8:10:22 drmeister The interesting part starts at about 20 min

8:12:42 drmeister The problem gets worse the more CPU's there are fighting for the lock.

8:14:08 beach I see.

15:38:11 drmeister Hello everyone.

15:38:21 drmeister I had an epiphany last night.

15:39:23 drmeister Avoid using TYPEP in code that you want to run in parallel.

15:40:44 drmeister After converting about a dozen invocations of TYPEP to xxxx-p predicates in the AST->HIR->native code, compile-file-parallel gets up to using 450% CPU.

15:41:05 beach I think it is a problem only if the types in question are standard classes.

15:41:25 beach Maybe some other cases as well.

15:43:44 drmeister You mean - because TYPEP uses predicates internally for many classes?

15:44:07 drmeister That makes sense - and yes, it's all (TYPEP x 'cleavir-class)

15:44:14 beach Yes, like character, fixnum, etc.

15:44:45 drmeister Right.

15:45:27 beach Also, like I said, TYPEP with a constant type descriptor can be implemented efficiently without calling FIND-CLASS.

15:45:41 beach It would take some trickery.

15:46:00 drmeister Using TYPEQ right?

15:46:36 beach No, TYPEQ works efficiently only for a small number of types.

15:46:57 drmeister What is the trickery?

15:47:25 beach Secretly creating a generic function for some types, much like the ones you created manually.

15:47:34 Bike i still don't think find-class should cause contention

15:48:13 beach Bike: It appears to be the lock itself used in the traditional solution to multiple-reader/single-writer problems.

15:48:28 Bike yeah, but then there shouldn't be a problem, right? it's not like we're writing

15:49:17 Bike also, did you see what i said about the hir stuff in #sicl?

15:49:25 drmeister Yeah. I watched a lecture on it last night. Acquiring a read lock involves writing to shared memory. That forces exclusive access on that memory for one CPU and invalidates caches in all the other CPU's.

15:49:29 Bike also did everyone in new england survive the cold snap because fucking hell it's cold

15:49:32 beach Right, but there must be a short lock to make sure there are no writers. That one appears to be the problem.

15:49:39 Bike oh. that's a bummer.

15:49:45 drmeister So the exclusive access to the memory for the read lock ping-pongs around the different CPU's.

15:50:13 Bike so we can't actually have multiple simultaneous readers.
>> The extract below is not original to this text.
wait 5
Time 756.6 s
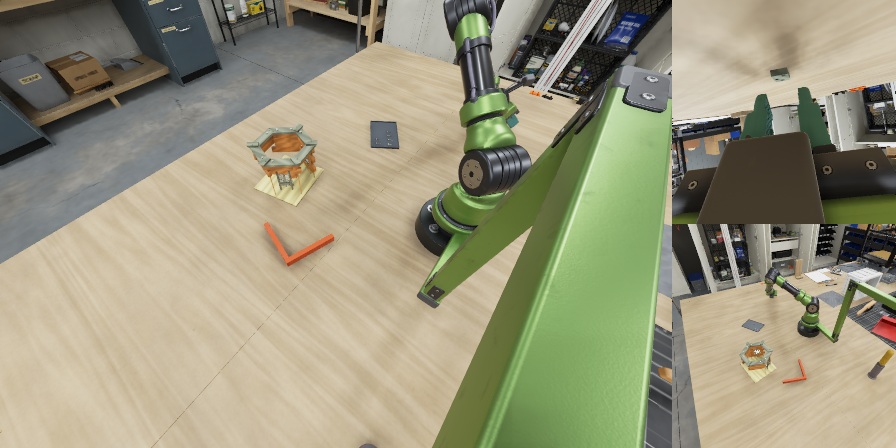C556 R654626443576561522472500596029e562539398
15:50:17 Bike that really blows.

15:50:31 beach Bike: Yes, I saw it. I think we are in agreement.

15:50:34 Bike ok, great.

15:50:47 Bike it's the calls i'm worried about, that's a fairly deep change

15:51:26 beach Bike: You are right that there may be no control path from the first instruction of a TAGBODY to the last one, but if you don't include some special kind of edge, aren't we going to have problems with ownership calculations again?
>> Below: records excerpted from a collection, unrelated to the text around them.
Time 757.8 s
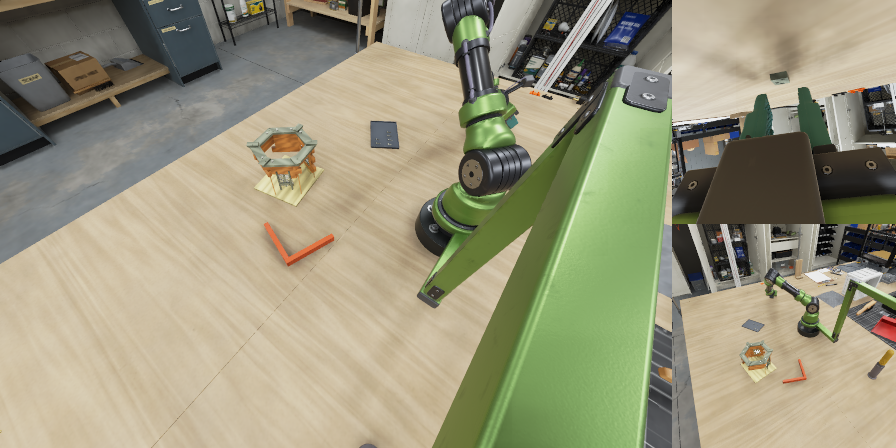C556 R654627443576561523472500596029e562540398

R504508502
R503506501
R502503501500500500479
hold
15:51:38 drmeister We can have multiple simultaneous readers.

15:52:00 beach I am still surprised those locks take that long.

15:52:28 beach I wonder whether a solution based on CAS or SLE could work.
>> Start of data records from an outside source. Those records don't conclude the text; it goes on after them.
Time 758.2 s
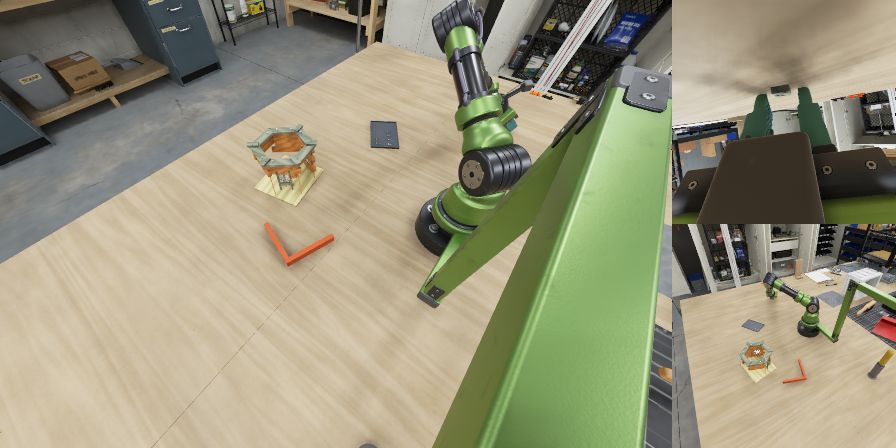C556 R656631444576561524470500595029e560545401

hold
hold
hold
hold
15:52:32 drmeister There something called Read-Copy-Update that they start to describe here: https://www.youtube.com/watch?v=BcAED2f3z0I

15:52:59 beach Bike: The calls?

15:53:08 drmeister It's used in the Linux kernel for this purpose - lots of readers, occasional updating and you want reading to be very fast.

15:53:09 Bike beach: I mean say we have (progn (tagbody loop ... (go loop)) (foo ...)) - the foo call is never actually reached so we don't have to worry about who owns it cos it's deleted. but in (progn (tagbody ... end) (foo ...)) the end tag will just have the foo call as a normal successor. so everything should be fine.

15:53:28 drmeister That lecture I just posted illustrates the problem with multiple-reader/writer locks.

15:53:30 Bike beach: passing the dynamic environment in calls

15:54:02 beach There might be a lot to change, sure.